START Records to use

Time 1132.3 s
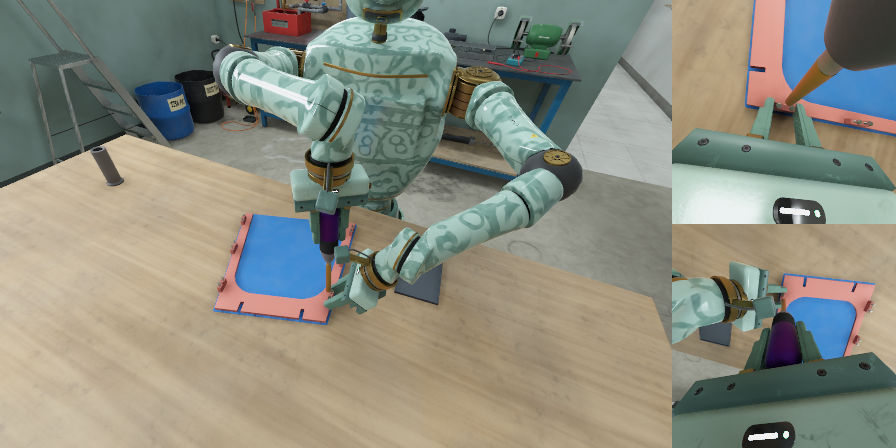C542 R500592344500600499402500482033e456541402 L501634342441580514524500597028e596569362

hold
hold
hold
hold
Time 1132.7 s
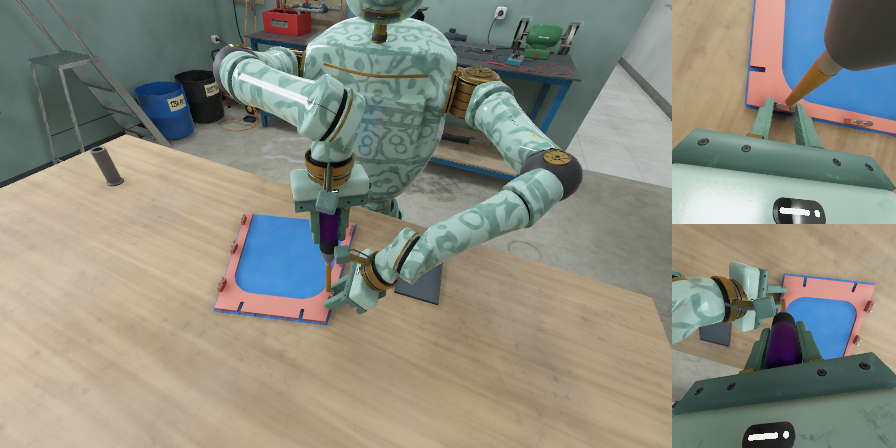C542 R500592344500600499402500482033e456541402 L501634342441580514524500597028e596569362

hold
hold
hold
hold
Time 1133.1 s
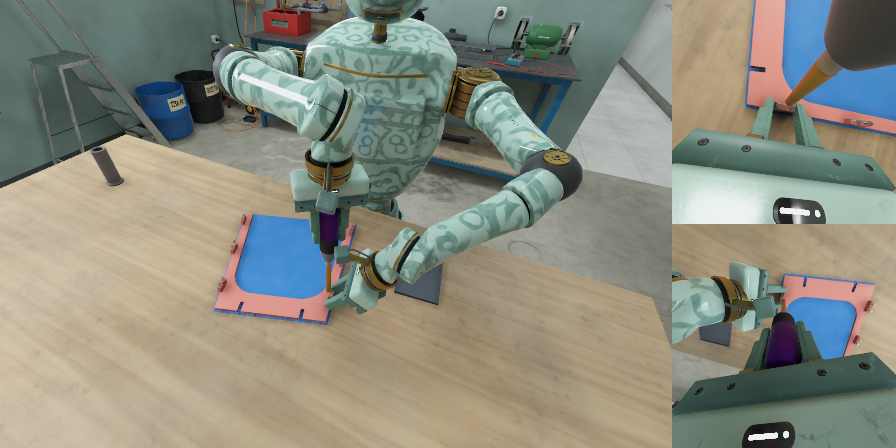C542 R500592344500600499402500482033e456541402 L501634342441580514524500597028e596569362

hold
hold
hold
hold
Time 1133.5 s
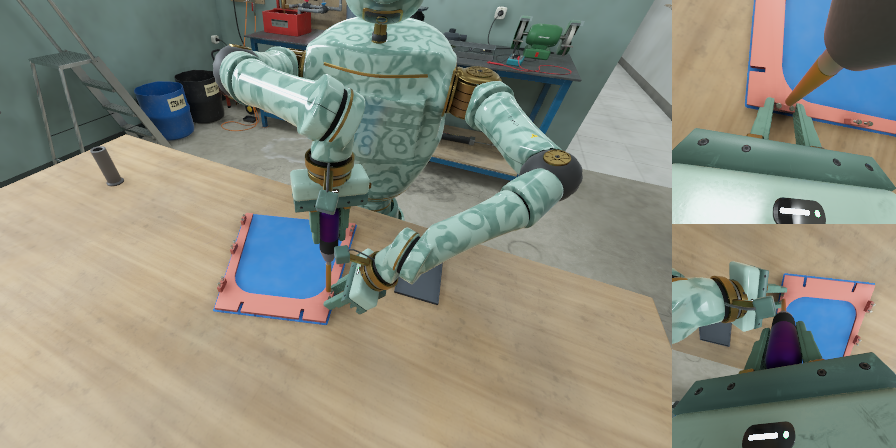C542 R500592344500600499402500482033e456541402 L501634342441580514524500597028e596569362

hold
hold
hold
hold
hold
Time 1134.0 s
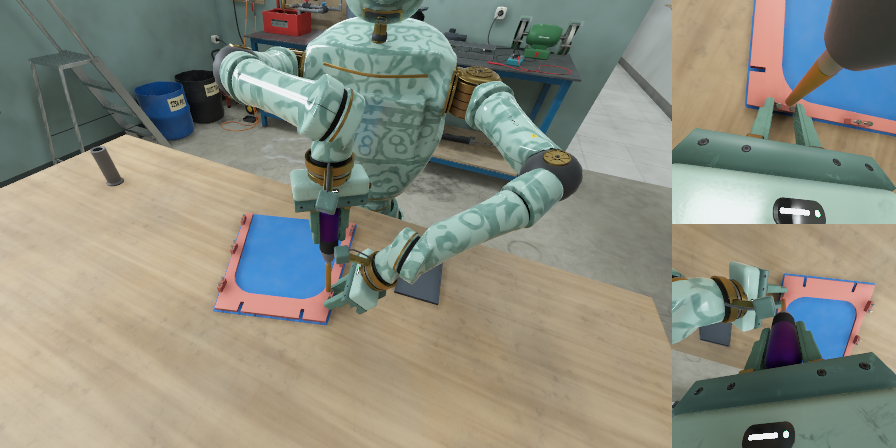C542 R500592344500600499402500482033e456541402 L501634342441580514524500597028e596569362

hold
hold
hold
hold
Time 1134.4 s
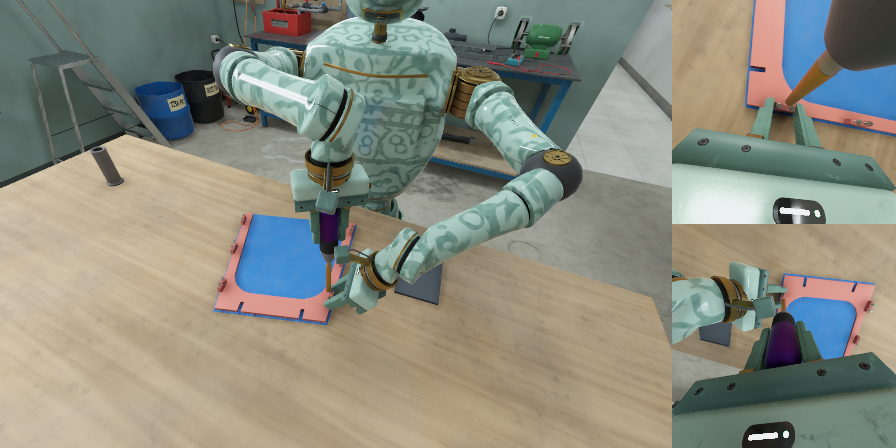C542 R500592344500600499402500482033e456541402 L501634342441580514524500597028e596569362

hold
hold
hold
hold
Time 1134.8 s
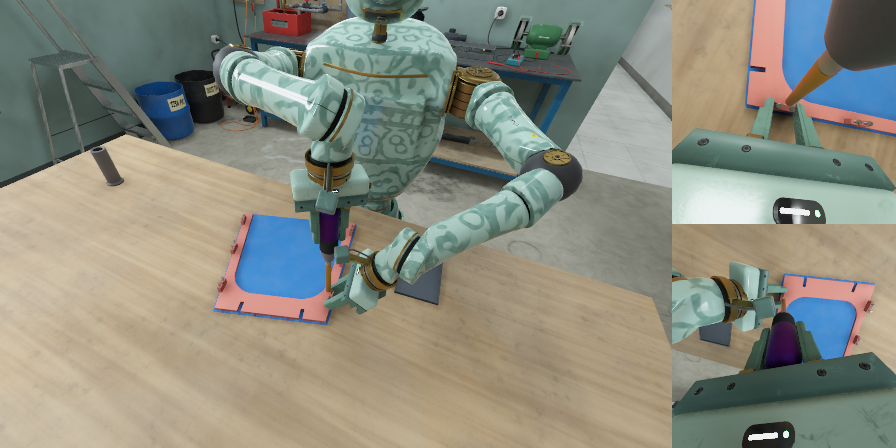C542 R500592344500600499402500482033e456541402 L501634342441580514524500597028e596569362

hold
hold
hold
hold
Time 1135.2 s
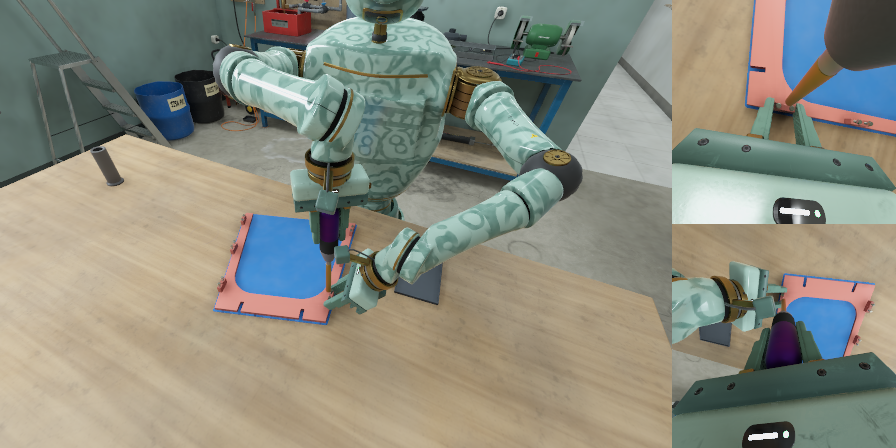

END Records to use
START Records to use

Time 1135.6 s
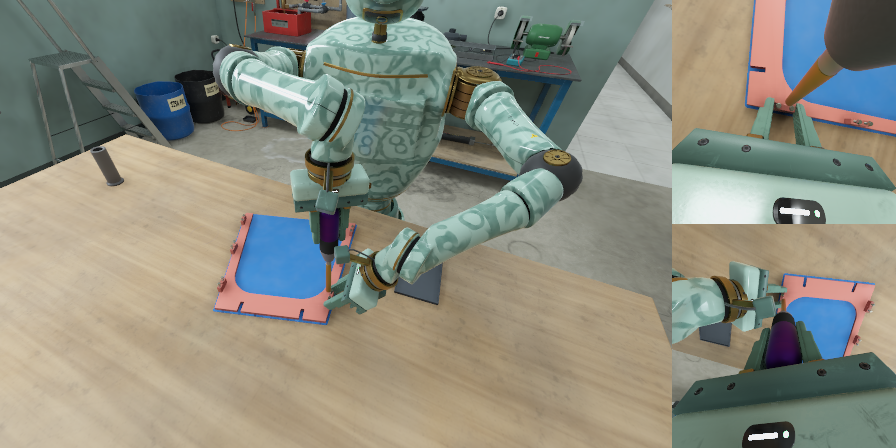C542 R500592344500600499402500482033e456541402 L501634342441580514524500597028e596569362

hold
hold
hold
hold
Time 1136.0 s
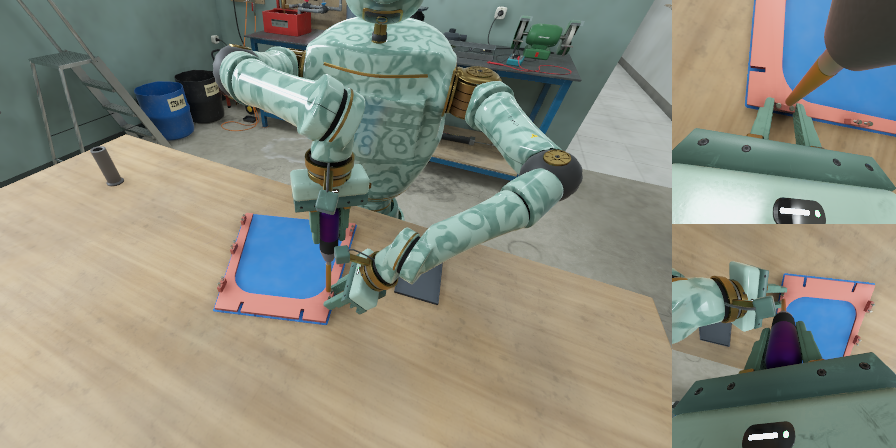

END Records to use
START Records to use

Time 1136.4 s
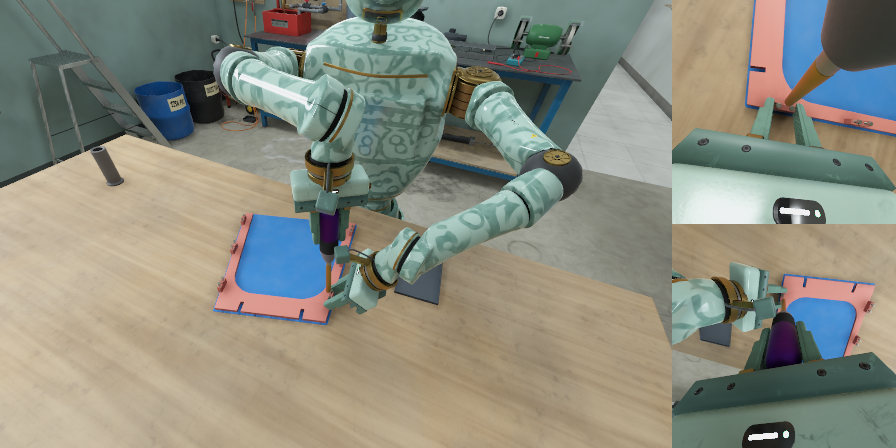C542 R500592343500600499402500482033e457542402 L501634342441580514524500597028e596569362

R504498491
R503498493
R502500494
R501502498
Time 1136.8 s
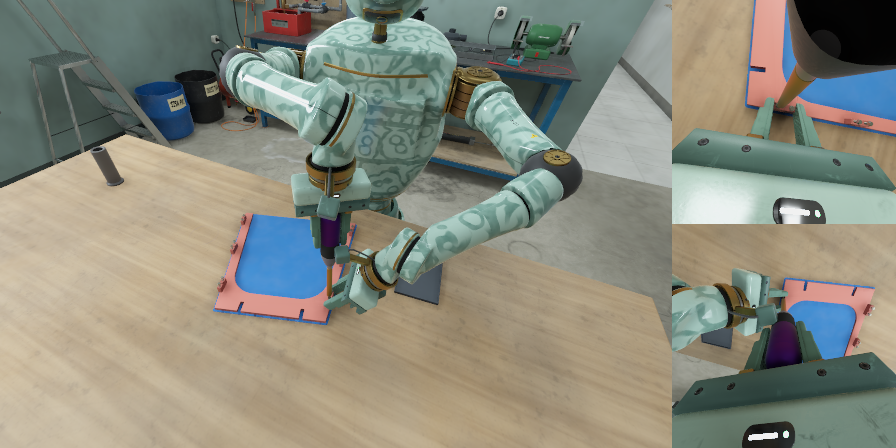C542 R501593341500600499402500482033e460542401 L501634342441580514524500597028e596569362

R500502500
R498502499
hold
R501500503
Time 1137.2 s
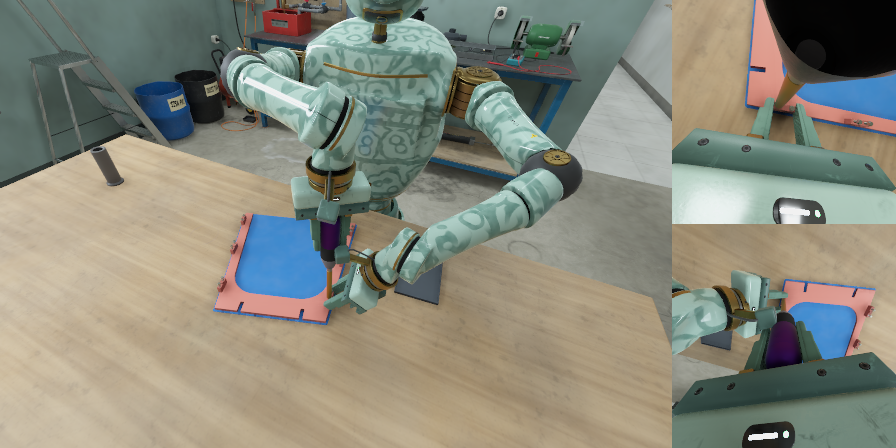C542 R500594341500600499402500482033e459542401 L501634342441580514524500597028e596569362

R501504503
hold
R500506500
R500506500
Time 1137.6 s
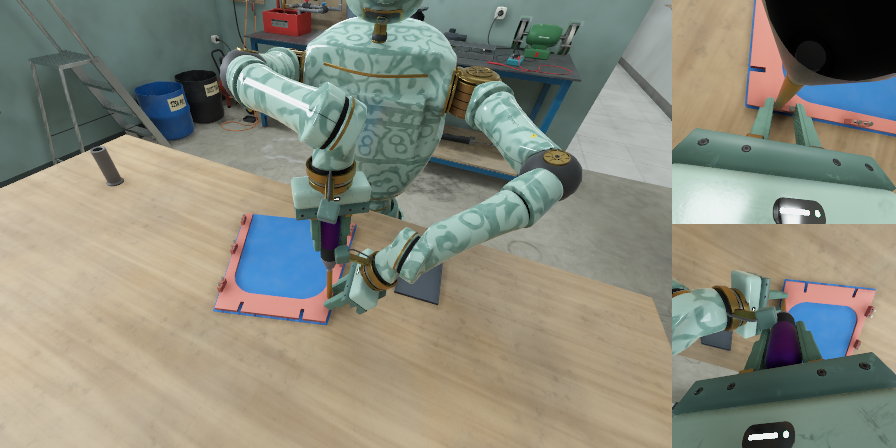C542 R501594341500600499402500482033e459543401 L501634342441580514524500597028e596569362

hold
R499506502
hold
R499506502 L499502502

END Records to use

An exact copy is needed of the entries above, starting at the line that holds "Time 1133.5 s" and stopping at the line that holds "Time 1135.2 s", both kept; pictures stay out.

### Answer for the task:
Time 1133.5 s
C542 R500592344500600499402500482033e456541402 L501634342441580514524500597028e596569362

hold
hold
hold
hold
hold
Time 1134.0 s
C542 R500592344500600499402500482033e456541402 L501634342441580514524500597028e596569362

hold
hold
hold
hold
Time 1134.4 s
C542 R500592344500600499402500482033e456541402 L501634342441580514524500597028e596569362

hold
hold
hold
hold
Time 1134.8 s
C542 R500592344500600499402500482033e456541402 L501634342441580514524500597028e596569362

hold
hold
hold
hold
Time 1135.2 s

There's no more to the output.